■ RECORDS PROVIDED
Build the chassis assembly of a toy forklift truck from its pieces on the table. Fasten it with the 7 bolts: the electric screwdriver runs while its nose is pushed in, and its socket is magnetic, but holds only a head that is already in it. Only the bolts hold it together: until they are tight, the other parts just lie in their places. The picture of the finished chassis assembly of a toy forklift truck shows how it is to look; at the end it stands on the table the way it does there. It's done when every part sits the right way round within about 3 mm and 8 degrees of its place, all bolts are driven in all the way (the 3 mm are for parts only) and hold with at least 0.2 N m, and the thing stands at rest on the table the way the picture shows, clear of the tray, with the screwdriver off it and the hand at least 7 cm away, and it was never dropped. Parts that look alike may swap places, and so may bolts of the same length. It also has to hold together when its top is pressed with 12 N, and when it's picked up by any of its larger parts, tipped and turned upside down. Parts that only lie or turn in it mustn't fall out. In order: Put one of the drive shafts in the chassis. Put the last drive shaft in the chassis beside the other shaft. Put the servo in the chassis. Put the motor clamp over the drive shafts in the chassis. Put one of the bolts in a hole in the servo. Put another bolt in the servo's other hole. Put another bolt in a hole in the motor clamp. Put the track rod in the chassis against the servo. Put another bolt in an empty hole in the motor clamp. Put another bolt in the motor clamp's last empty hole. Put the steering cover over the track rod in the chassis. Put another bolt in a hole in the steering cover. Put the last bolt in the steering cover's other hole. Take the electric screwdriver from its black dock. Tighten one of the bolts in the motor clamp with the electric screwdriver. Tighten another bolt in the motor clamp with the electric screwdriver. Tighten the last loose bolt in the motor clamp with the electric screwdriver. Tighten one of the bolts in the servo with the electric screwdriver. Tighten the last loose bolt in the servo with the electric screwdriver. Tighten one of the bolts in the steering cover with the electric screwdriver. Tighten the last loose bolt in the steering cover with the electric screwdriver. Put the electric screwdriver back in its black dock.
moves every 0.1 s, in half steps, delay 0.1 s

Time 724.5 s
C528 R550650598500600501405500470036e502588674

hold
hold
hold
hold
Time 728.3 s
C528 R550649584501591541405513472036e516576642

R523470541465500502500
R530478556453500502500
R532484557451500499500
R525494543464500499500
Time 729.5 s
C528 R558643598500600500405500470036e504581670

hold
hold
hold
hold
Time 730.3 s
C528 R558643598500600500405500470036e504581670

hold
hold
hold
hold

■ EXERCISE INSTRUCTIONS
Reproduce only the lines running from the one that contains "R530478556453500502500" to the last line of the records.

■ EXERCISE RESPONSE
R530478556453500502500
R532484557451500499500
R525494543464500499500
Time 729.5 s
C528 R558643598500600500405500470036e504581670

hold
hold
hold
hold
Time 730.3 s
C528 R558643598500600500405500470036e504581670

hold
hold
hold
hold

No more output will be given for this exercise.